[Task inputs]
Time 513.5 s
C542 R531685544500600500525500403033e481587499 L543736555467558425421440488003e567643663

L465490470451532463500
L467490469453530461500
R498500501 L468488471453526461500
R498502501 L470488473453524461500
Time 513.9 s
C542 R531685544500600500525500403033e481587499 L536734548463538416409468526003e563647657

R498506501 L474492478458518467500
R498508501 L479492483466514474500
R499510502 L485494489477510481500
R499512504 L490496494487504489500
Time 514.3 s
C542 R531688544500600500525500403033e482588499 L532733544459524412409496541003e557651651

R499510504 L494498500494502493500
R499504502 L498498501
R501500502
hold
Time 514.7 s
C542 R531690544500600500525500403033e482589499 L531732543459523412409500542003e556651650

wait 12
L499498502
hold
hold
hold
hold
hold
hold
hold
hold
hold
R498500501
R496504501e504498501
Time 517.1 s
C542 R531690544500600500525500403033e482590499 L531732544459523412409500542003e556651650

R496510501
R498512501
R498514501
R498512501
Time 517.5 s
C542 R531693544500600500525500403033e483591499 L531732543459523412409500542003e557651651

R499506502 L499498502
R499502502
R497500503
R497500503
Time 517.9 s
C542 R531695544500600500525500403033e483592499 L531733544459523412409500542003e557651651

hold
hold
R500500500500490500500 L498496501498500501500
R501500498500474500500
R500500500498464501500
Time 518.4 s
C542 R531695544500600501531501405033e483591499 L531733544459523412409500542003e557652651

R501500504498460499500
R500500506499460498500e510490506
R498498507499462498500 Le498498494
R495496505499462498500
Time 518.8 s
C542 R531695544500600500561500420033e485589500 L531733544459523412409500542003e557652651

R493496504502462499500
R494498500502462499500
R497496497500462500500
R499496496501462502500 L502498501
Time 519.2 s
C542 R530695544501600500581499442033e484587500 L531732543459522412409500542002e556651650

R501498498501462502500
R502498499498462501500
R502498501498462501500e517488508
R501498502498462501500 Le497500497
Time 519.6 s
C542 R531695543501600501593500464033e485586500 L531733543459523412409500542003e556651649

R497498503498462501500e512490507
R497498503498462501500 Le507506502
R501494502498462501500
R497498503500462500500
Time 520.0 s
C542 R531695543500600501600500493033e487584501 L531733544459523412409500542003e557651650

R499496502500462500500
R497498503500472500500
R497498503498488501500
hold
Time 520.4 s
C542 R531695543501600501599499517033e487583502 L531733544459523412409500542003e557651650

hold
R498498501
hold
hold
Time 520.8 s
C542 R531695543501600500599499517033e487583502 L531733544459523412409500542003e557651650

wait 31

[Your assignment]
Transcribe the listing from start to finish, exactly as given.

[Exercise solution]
Time 513.5 s
C542 R531685544500600500525500403033e481587499 L543736555467558425421440488003e567643663

L465490470451532463500
L467490469453530461500
R498500501 L468488471453526461500
R498502501 L470488473453524461500
Time 513.9 s
C542 R531685544500600500525500403033e481587499 L536734548463538416409468526003e563647657

R498506501 L474492478458518467500
R498508501 L479492483466514474500
R499510502 L485494489477510481500
R499512504 L490496494487504489500
Time 514.3 s
C542 R531688544500600500525500403033e482588499 L532733544459524412409496541003e557651651

R499510504 L494498500494502493500
R499504502 L498498501
R501500502
hold
Time 514.7 s
C542 R531690544500600500525500403033e482589499 L531732543459523412409500542003e556651650

wait 12
L499498502
hold
hold
hold
hold
hold
hold
hold
hold
hold
R498500501
R496504501e504498501
Time 517.1 s
C542 R531690544500600500525500403033e482590499 L531732544459523412409500542003e556651650

R496510501
R498512501
R498514501
R498512501
Time 517.5 s
C542 R531693544500600500525500403033e483591499 L531732543459523412409500542003e557651651

R499506502 L499498502
R499502502
R497500503
R497500503
Time 517.9 s
C542 R531695544500600500525500403033e483592499 L531733544459523412409500542003e557651651

hold
hold
R500500500500490500500 L498496501498500501500
R501500498500474500500
R500500500498464501500
Time 518.4 s
C542 R531695544500600501531501405033e483591499 L531733544459523412409500542003e557652651

R501500504498460499500
R500500506499460498500e510490506
R498498507499462498500 Le498498494
R495496505499462498500
Time 518.8 s
C542 R531695544500600500561500420033e485589500 L531733544459523412409500542003e557652651

R493496504502462499500
R494498500502462499500
R497496497500462500500
R499496496501462502500 L502498501
Time 519.2 s
C542 R530695544501600500581499442033e484587500 L531732543459522412409500542002e556651650

R501498498501462502500
R502498499498462501500
R502498501498462501500e517488508
R501498502498462501500 Le497500497
Time 519.6 s
C542 R531695543501600501593500464033e485586500 L531733543459523412409500542003e556651649

R497498503498462501500e512490507
R497498503498462501500 Le507506502
R501494502498462501500
R497498503500462500500
Time 520.0 s
C542 R531695543500600501600500493033e487584501 L531733544459523412409500542003e557651650

R499496502500462500500
R497498503500472500500
R497498503498488501500
hold
Time 520.4 s
C542 R531695543501600501599499517033e487583502 L531733544459523412409500542003e557651650

hold
R498498501
hold
hold
Time 520.8 s
C542 R531695543501600500599499517033e487583502 L531733544459523412409500542003e557651650

wait 31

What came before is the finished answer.